Elegant, simple, easy to implement...that's enough to make me itch.
I'll certainly give it a shot  but it depends too much on dumb luck
doesn't it?

It's probably a personal thing but I'm way too controlling to depend on
that.

Truth be told though, I really, really hope that this works as it'll
be a hell of a lot easier to maintain than my policy idea.

Thanks a lot Andres. :)

On 01/30/2012 08:38 PM, Andres Riancho wrote:

Tasos,

On Tue, Jan 17, 2012 at 4:33 AM, Tasos Laskostasos.laskos@gmail.com  wrote:

Sure that sounds good.
No reason not to remedy an unfrair distribution on the fly.

What keeps bugging me is that say you've got a site like so:

index
|
|----- foo/
|----- bar/

So we (the master) parse the index and see the structure and start by
assigning 'foo/' to us and 'bar/' to a slave.

We may leave it as is and hope for some performance gain in case 'foo/' and
'bar/' differ wildly but 'bar/' may contain a link to something under
'foo/'.

The slave can't know if the master already knows of that path or it if
should tell it or just follow it and let the master figure out what to do
with it during the analysis at the end.

Now, if it chooses to check back with the master that means I've got to
implement a look-up table which is a no-no as the latency can very well take
away any performance gains provided by the distribution.

If it chooses to follow it then this could eventually lead to both instances
eventually crawling pretty much the same paths.

When you create the new "crawl slave" you can assign a number to it.
Each slave has his ID, so before following a link you can do something
very easy like adding all the ASCII codes for each letter in the URI
and mod by the number of slaves. If the result is the ID of your crawl
slave then the URL is followed, if not the URL is sent back to the
master so it can be sent to the correct slave. With that very simple
algorithm you load balance crawling in a pretty good way (since the
distribution of mod for the ASCII-URL should be pretty good).

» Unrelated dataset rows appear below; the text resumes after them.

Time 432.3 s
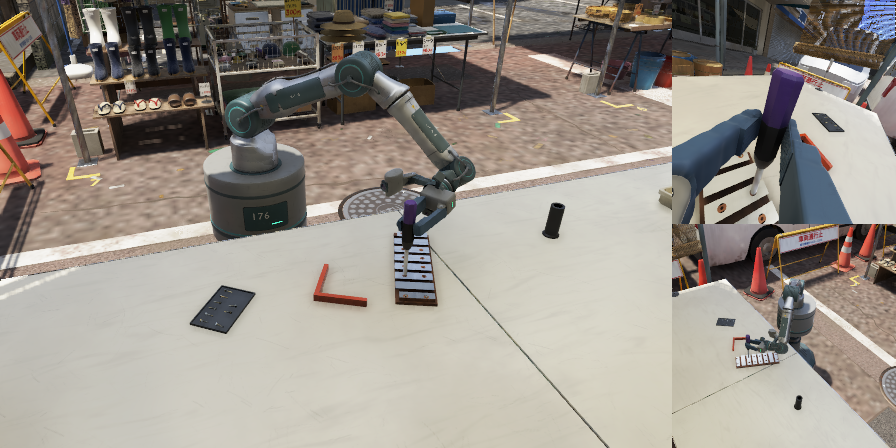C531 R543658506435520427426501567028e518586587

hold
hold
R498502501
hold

I fully expect the solution to be a combination/compromise between all the
suggestions voiced in this thread.

Like:

  • all instances converging in intervals about the collective paths they've
    discovered in order for each to keep a local look-up cache (no latency
    introduced since no-one would rely/wait on this to be up to date or even
    available)
  • if a URL isn't in the local cache and it is clearly out of an instance's
    scope then perform a queued batch look-up while it  crawls paths that are
    indisputably its own to mitigate the effect of the look-up latency.

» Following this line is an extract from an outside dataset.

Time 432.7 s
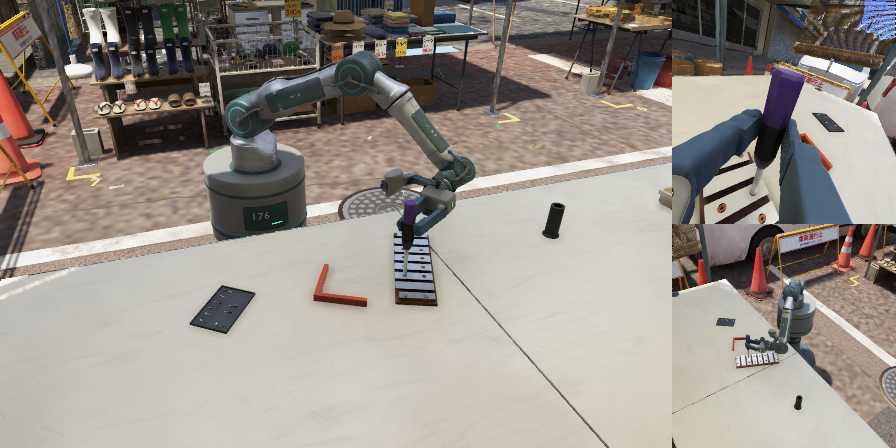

This is an interesting problem.

  • Tasos

On 01/17/2012 12:32 AM, Sebastian Schinzel wrote:

Tasos,

So far, you are implying a unidirectional connection from master to slave.
What about making this bidirectional to get a kind of "on the fly" load
balancing, e.g.

  1. Master starts crawl and sends URLs to be crawled to slaves
  2. slaves continue crawl until their "stack" of URLs to be crawled grows
    above a given boundary, say 20 (those are the "busy slaves")
  3. The busy slaves sends additional URLs back to the master
  4. The master sends URLs to be crawled from busy slaves to the
    idle slaves
  5. GOTO 2

Cheers,
Sebastian

On 16. Jan 2012, at 18:41 PM, Tasos Laskos wrote:

Hi guys, it's been a while.

I've got a tricky question for you today and I hope that we sort of get a
brainstorm going.

I've recently implemented a system for audit distribution in the form of
a high performance grid (won't self-promote) however an area which I left
alone (for the time being) was the crawl process.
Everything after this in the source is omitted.